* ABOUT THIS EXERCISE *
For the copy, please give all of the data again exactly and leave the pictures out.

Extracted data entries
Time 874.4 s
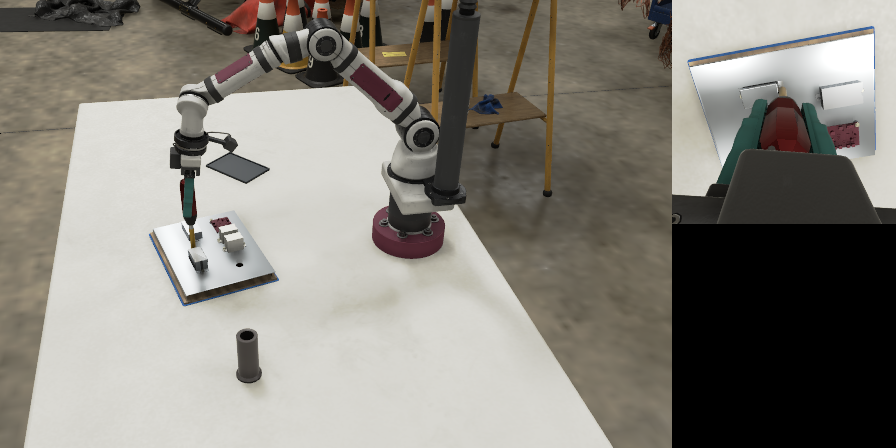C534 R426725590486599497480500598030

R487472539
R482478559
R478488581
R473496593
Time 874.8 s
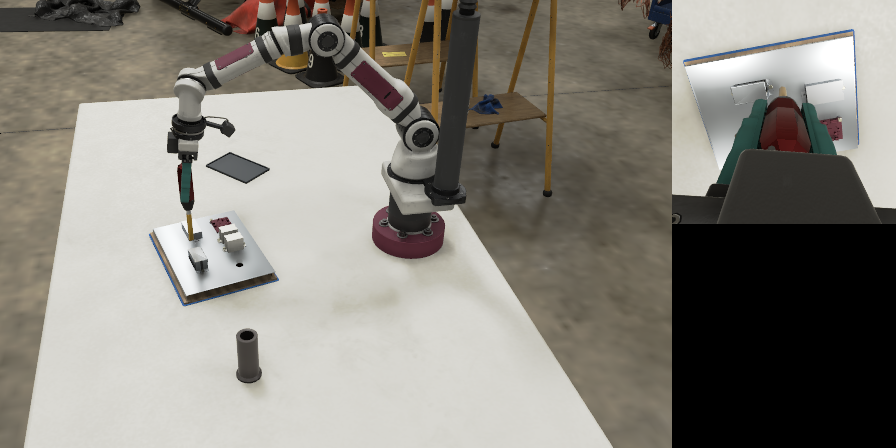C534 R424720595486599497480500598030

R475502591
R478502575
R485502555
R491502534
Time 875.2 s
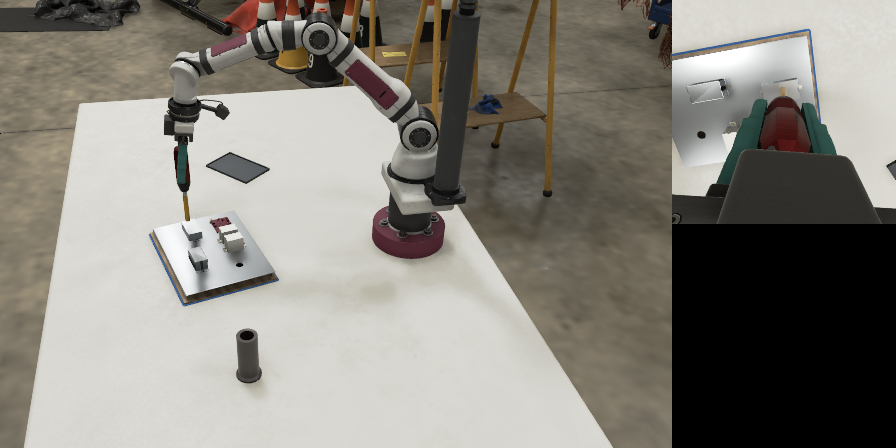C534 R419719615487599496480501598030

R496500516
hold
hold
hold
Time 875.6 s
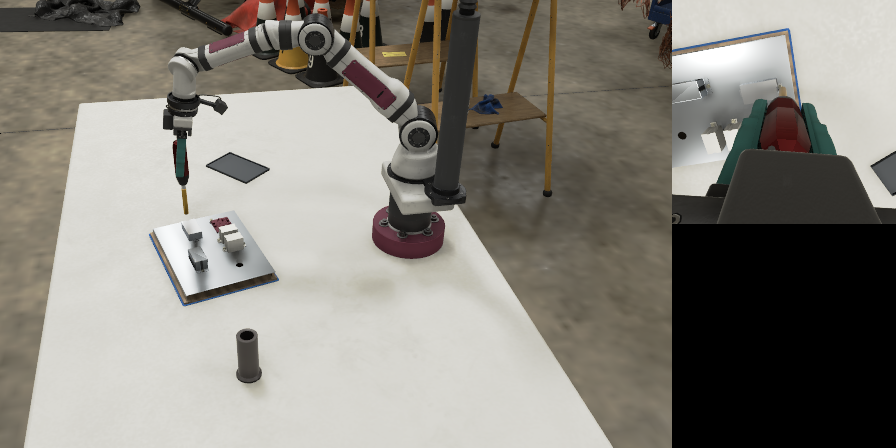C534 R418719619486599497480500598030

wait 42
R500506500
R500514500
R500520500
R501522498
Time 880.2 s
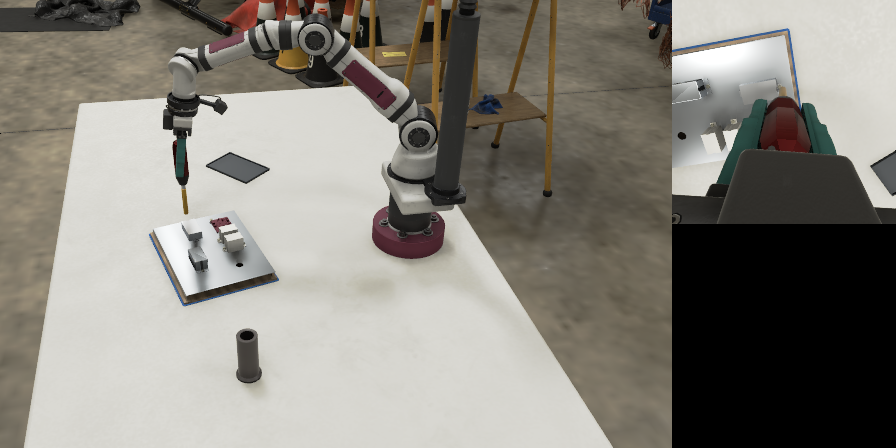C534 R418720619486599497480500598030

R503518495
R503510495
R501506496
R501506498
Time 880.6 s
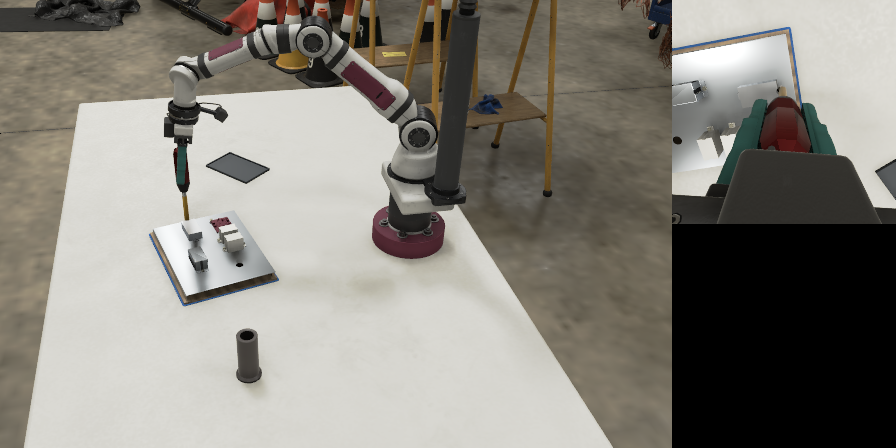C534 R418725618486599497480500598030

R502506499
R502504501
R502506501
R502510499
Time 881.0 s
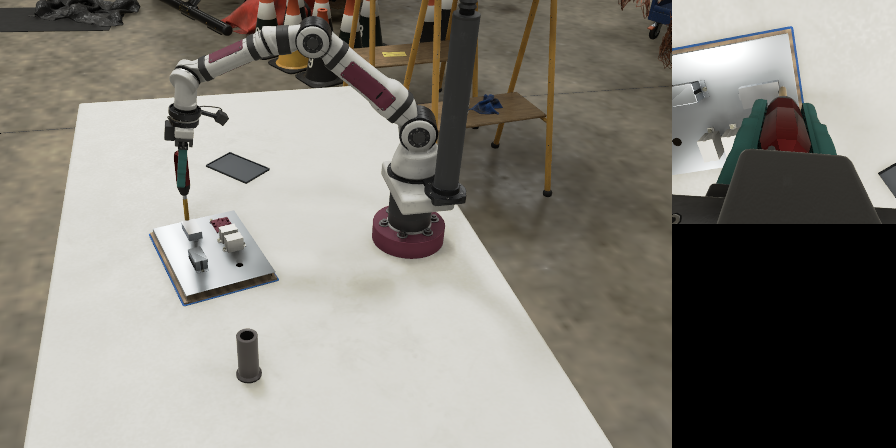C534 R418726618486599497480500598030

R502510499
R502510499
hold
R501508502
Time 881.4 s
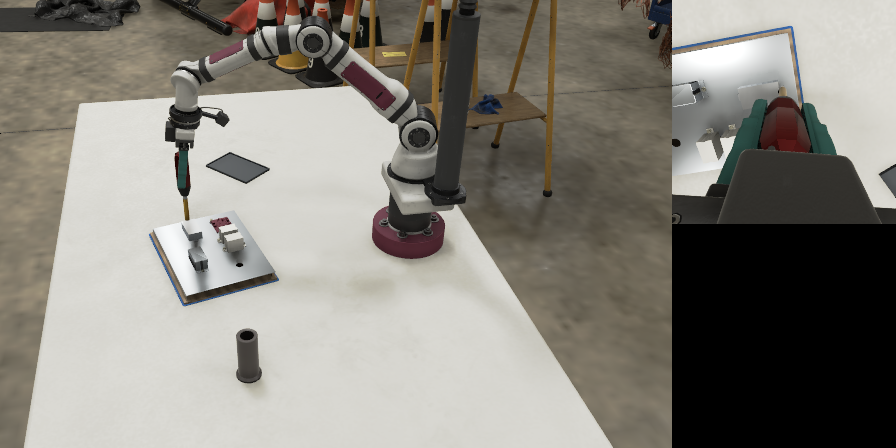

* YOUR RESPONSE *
Time 874.4 s
C534 R426725590486599497480500598030

R487472539
R482478559
R478488581
R473496593
Time 874.8 s
C534 R424720595486599497480500598030

R475502591
R478502575
R485502555
R491502534
Time 875.2 s
C534 R419719615487599496480501598030

R496500516
hold
hold
hold
Time 875.6 s
C534 R418719619486599497480500598030

wait 42
R500506500
R500514500
R500520500
R501522498
Time 880.2 s
C534 R418720619486599497480500598030

R503518495
R503510495
R501506496
R501506498
Time 880.6 s
C534 R418725618486599497480500598030

R502506499
R502504501
R502506501
R502510499
Time 881.0 s
C534 R418726618486599497480500598030

R502510499
R502510499
hold
R501508502
Time 881.4 s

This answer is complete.